Мы убеждаемся, что такое использование языка преобладает в священном Слове ведийских гимнов. Это был тот великий прием, посредством которого древние мистики преодолевали трудности стоящей перед ними задачи. Для обычного почитателя Агни мог означать лишь бога ведийского огня или же символизировать принцип тепла и света в физической природе, для самых невежественных это могло быть некое сверхъестественное существо, одно из тех, что "дарует богатство", удовлетворяет людские желания. А как подсказать другим, способным воспринимать более глубокие воззрения, психологические функции Бога? Эту задачу выполняло само имя. Ибо Агни значит Сильный, Агни значит Яркий, или же может означать Силу и Блеск. Следовательно, это слово, где бы оно ни встречалось, легко могло подсказать посвященному идею озаренной Энергии, созидающей миры и возносящей человека к Высочайшему, о вершителе великого деяния, Пурохите человеческого жертвоприношения.
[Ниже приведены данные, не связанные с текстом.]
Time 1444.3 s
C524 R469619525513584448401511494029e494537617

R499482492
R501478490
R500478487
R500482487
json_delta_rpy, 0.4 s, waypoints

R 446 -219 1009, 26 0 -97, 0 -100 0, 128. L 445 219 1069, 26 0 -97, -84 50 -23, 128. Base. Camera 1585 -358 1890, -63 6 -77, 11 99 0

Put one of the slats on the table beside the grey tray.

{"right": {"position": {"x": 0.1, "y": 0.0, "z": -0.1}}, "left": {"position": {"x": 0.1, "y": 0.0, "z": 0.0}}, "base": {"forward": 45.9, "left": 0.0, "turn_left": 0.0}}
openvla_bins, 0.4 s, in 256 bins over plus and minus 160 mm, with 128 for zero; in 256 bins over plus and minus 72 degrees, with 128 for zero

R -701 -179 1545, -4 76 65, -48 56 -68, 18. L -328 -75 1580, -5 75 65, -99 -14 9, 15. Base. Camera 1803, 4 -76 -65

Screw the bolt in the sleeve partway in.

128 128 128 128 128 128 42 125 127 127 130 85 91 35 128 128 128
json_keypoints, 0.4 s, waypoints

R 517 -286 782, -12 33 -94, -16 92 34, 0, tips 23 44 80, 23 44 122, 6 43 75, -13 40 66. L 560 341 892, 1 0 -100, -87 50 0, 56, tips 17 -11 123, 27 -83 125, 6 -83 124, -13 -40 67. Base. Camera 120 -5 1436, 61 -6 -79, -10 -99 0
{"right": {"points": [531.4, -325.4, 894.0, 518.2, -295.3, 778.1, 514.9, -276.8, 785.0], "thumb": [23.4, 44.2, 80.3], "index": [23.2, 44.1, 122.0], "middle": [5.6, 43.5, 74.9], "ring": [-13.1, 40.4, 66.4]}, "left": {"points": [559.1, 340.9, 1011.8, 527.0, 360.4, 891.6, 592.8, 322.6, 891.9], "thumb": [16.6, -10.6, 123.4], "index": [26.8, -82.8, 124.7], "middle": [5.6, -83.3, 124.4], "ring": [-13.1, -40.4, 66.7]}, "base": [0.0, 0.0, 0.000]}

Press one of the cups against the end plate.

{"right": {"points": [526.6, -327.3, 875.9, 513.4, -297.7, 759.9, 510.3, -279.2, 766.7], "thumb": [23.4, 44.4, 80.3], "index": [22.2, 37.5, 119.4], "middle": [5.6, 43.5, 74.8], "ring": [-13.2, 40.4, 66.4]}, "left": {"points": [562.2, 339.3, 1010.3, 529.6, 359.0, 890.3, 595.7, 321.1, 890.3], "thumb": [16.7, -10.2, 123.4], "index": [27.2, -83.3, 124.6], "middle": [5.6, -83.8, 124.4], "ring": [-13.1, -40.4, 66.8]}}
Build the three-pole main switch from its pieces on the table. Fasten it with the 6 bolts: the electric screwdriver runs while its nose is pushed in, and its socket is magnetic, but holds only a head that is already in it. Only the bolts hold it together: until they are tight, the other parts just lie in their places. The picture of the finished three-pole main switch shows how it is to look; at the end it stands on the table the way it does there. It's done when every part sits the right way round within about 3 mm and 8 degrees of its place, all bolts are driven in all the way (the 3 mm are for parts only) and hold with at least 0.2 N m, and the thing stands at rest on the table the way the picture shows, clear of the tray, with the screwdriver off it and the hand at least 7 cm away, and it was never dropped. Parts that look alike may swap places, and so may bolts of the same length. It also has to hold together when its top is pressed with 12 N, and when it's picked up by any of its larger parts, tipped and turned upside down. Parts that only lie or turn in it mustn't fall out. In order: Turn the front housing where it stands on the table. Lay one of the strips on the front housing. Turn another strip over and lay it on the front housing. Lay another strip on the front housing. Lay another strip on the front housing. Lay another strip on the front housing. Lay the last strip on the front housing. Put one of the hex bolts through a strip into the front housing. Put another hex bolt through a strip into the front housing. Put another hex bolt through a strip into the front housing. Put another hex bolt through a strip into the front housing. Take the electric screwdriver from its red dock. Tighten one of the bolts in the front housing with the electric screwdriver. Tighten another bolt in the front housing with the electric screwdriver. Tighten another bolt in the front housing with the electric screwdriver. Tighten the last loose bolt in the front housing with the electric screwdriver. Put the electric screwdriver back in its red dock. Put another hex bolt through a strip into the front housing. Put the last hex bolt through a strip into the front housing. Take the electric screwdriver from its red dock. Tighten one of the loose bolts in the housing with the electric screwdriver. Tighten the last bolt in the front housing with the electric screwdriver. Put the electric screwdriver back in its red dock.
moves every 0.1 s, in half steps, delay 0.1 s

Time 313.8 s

Или как сохранить в умах слушателей мысль о том, что все эти боги есть лики единого универсального Дэвы? Имена богов говорят сами за себя, напоминая, что являются всего лишь эпитетами, описательными именами, обозначениями, а не именами собственными. Митра есть Дэва, как Господин любви и гармонии, Бхага – как Господин наслаждения, Сурья – как Господин озарения, Варуна – как всеобъемлющая Безбрежность и чистота Божественного, поддерживающая и совершенствующая мир. "Сущий Един, – говорит риши Диргхатамас, – но мудрые называют Его разными именами; они говорят Индра, Варуна, Митра, Агни; они зовут Его Агни, Яма, Матаришван" . В ранние времена ведийского знания у посвященного не было необходимости в столь прямом заявлении. Имена богов сами несли ему свое значение, напоминая о великой фундаментальной истине, которая оставалась с ним всегда.

Однако во времена более поздние сам прием, используемый риши, стал преградой для сохранения знания. Ибо язык изменил характер, отбросил былую гибкость, утерял старые привычные значения; слово сузилось и сжалось до своего наиболее внешнего, конкретного смысла. Божественный нектар Ананды был забыт, скрывшись за материальным приношением; образ очищенного масла вызывал в памяти лишь простое ритуальное возлияние мифическим божествам – повелителям огня, туч и грозы, небожителям, лишенным всего, кроме материальной энергии и внешнего блеска. Буква продолжала жить, но дух был забыт; символ, свод доктрины, остался, но душа знания упорхнула из своих покоев.

Глава VI. Агни и Истина

Ригведа едина во всех своих частях. Какую бы из десяти ее мандал мы ни выбрали, в ней обнаружится то же содержание, те же идеи, те же образы, те же фразы. Риши есть провидцы единой истины, и они используют единый язык для ее выражения. Авторы гимнов различаются по характеру и личным качествам: одни склонны к более изысканной, утонченной и глубокой манере приложения ведийской символики, другие излагают свой духовный опыт более простым и прямым языком с меньшим богатством мысли, поэтической образности или с меньшей глубиной и полнотой оттенков смысла. Часто гимны одного провидца отличаются по стилю, колеблясь от предельной простоты до наиболее виртуозной изысканности. Могут быть стилистические взлеты и падения в рамках одного гимна: гимн может начинаться с самых обычных выражений общей символики жертвоприношения, но затем переходить к сжатой и сложной мысли. Одни гимны просты и почти современны по языку, другие поначалу озадачивают нас видимой смутностью древнего языка. Но различия в манере ничуть не умаляют единства духовного опыта, а вариации установленных терминов и общепринятых формулировок не усложняют их. В глубоком и мистическом стиле Диргхатамаса Аучатхьи, в мелодичной прозрачности языка Медхатитхи Канвы, в мощных и энергичных гимнах Вишвамитры, так же как и в ровных гармониях стиля Васиштхи, мы ощущаем все ту же прочную основу знания и то же скрупулезное соблюдение священных традиций Посвященных.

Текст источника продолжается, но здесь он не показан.